Above. South Hill Park, Berkshire, England. Interior view.
This image was collected at the rate of a pixel every second via the internet
in vertical bands.
It depicts the 21 hours and 20 mins (approx.) leading up to Monday 12th
September at 14.21pm
Catalogue essay for
The Blur of The Otherworldly: Contemporary Art, Technology and the Paranormal
by Jane Marsching
The Spectrascope, 2005
British artist, Susan Collins has worked in electronic media for almost
two decades, creating interdisciplinary projects in a wide range of media
including sound, internet, robotic, video and interactive installation,
often in site specific public locations. Curious about the perceptual
glitches between the real and the artificial, Collins latest piece, The
Spectrascope, is an installation in which we watch an apparent haunting
of a haunted manor house, South Hill Park in Berkshire, England, infamous
for ghost sightings.
An image of an ornate chandelier hanging over a grand balcony is captured
by a digital video camera installed in the manor for the duration of the
exhibition and transmitted to the US via the internet. What we are actually
seeing is an image constructed pixel by pixel; every second one pixel
at a time from top left to bottom right is replaced. The screen, which
is 320 x 240 pixels or 76,800 seconds, shows us just under one day of
pixels in one extended timelapse image of the site.
The piece echoes parapsychologists’ technological investigations
of haunted sites, but the emphasis on data collection is taken to an absurd
level. Details like people passing in front of the webcam are registered
infinitesimally. The technology itself finds the spirits haunting the
manor in the form of variations in image from the passing of time as people
pass through the space or day turns to night.

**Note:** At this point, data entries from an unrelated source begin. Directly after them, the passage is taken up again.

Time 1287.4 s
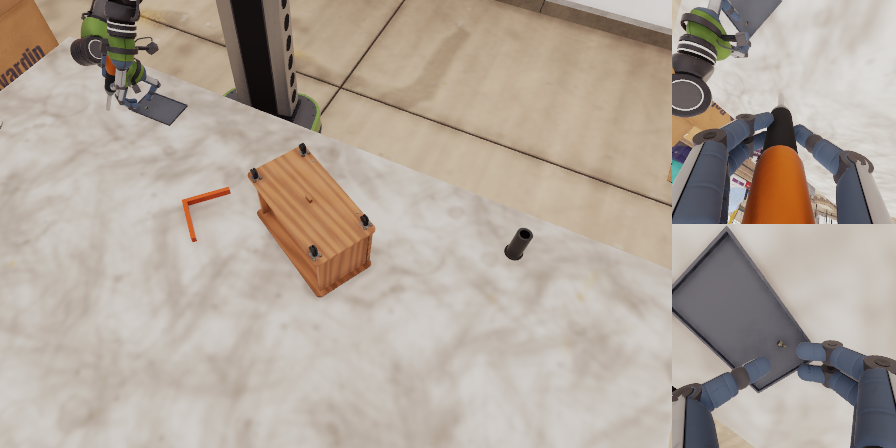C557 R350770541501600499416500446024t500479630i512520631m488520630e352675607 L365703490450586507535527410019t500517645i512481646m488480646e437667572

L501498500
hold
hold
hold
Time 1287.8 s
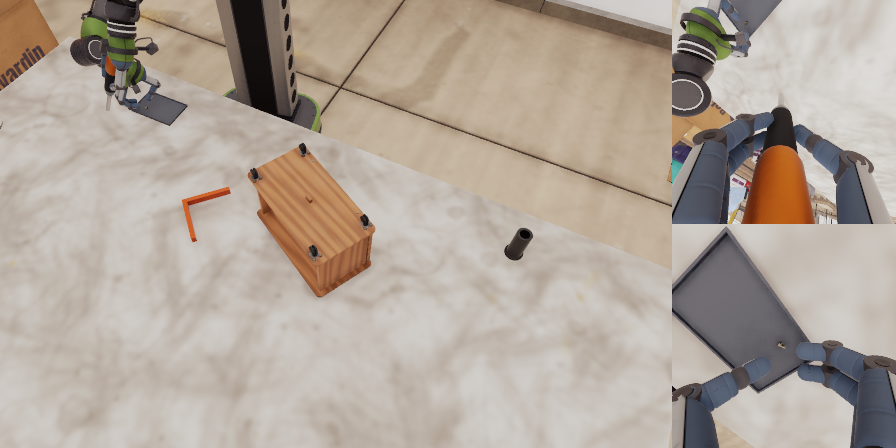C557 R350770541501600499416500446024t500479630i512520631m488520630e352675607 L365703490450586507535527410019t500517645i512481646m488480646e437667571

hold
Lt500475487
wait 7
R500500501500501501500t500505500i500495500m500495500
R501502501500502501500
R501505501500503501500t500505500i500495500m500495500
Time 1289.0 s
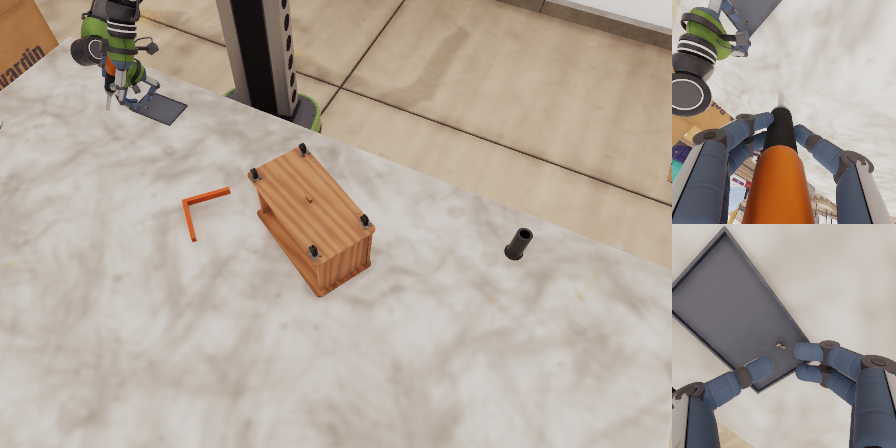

What we are left with is an evanescent compiled image of time, redolent
with an uncanny sense of the presence of something, be it ghosts or real
people, in the manor. The image is on the borderline between signal and
noise, an uncomfortable space where our perceptions are heightened as
we seek to determine what is interference and what is real, what is random
and what is intentional, what is a spectre and what is lived.